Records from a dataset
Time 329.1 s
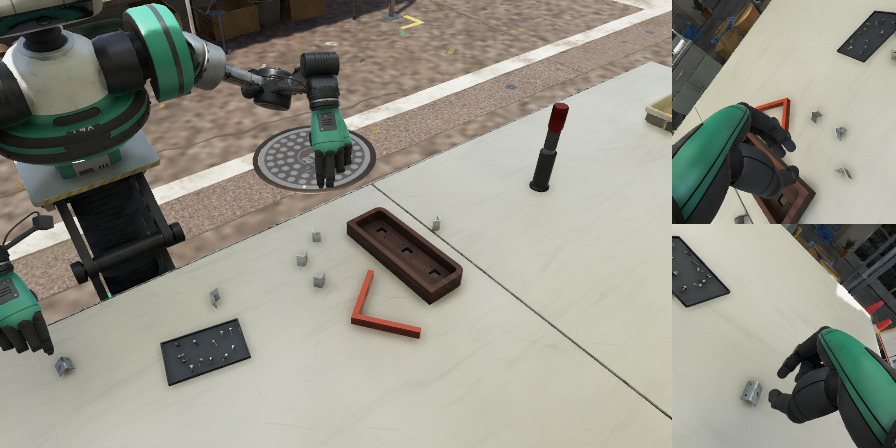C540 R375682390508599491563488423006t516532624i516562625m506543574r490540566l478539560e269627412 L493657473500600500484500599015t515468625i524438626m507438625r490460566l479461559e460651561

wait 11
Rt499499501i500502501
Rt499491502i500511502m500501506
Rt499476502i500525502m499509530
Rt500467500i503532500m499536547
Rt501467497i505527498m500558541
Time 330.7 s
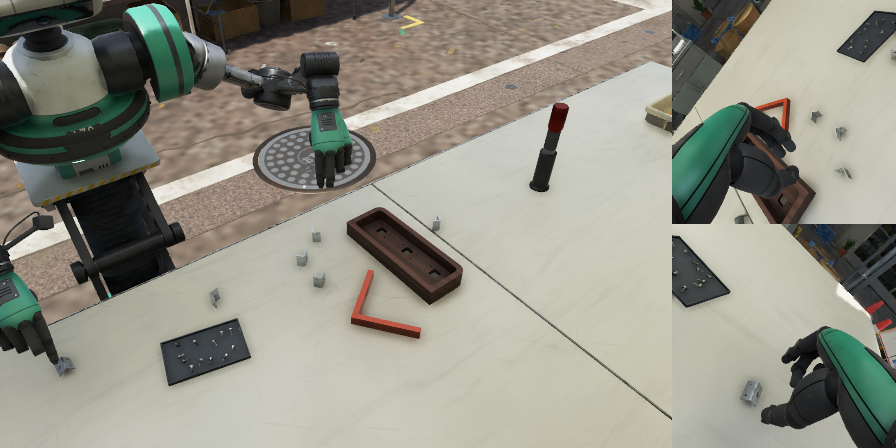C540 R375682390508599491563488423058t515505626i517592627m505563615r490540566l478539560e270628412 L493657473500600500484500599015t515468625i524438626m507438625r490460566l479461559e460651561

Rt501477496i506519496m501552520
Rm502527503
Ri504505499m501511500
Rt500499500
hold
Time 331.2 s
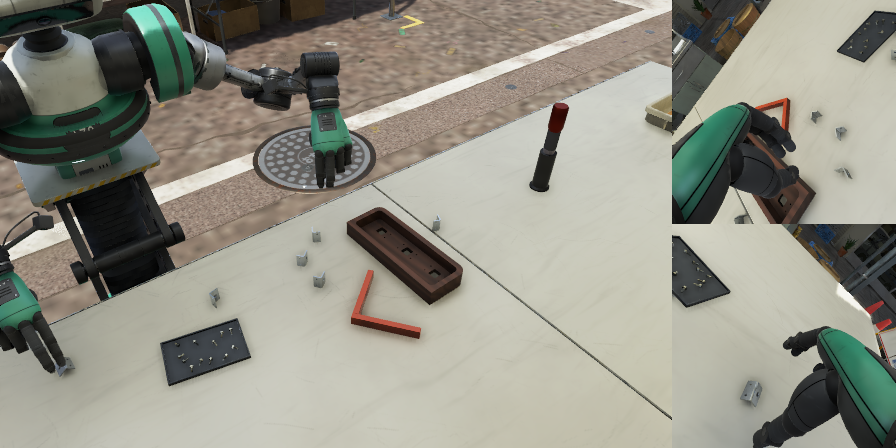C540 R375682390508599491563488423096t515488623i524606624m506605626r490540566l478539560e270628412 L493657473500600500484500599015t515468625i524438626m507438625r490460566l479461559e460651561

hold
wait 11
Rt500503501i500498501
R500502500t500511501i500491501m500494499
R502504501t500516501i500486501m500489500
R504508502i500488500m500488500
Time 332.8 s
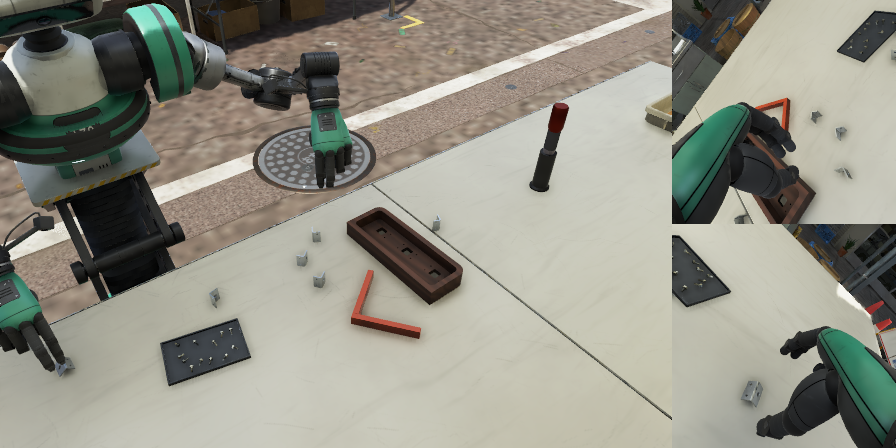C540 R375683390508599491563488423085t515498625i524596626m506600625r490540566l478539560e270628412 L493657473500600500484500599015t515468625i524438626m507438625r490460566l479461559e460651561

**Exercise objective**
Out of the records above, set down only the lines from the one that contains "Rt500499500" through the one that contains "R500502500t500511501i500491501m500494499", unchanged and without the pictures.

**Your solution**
Rt500499500
hold
Time 331.2 s
C540 R375682390508599491563488423096t515488623i524606624m506605626r490540566l478539560e270628412 L493657473500600500484500599015t515468625i524438626m507438625r490460566l479461559e460651561

hold
wait 11
Rt500503501i500498501
R500502500t500511501i500491501m500494499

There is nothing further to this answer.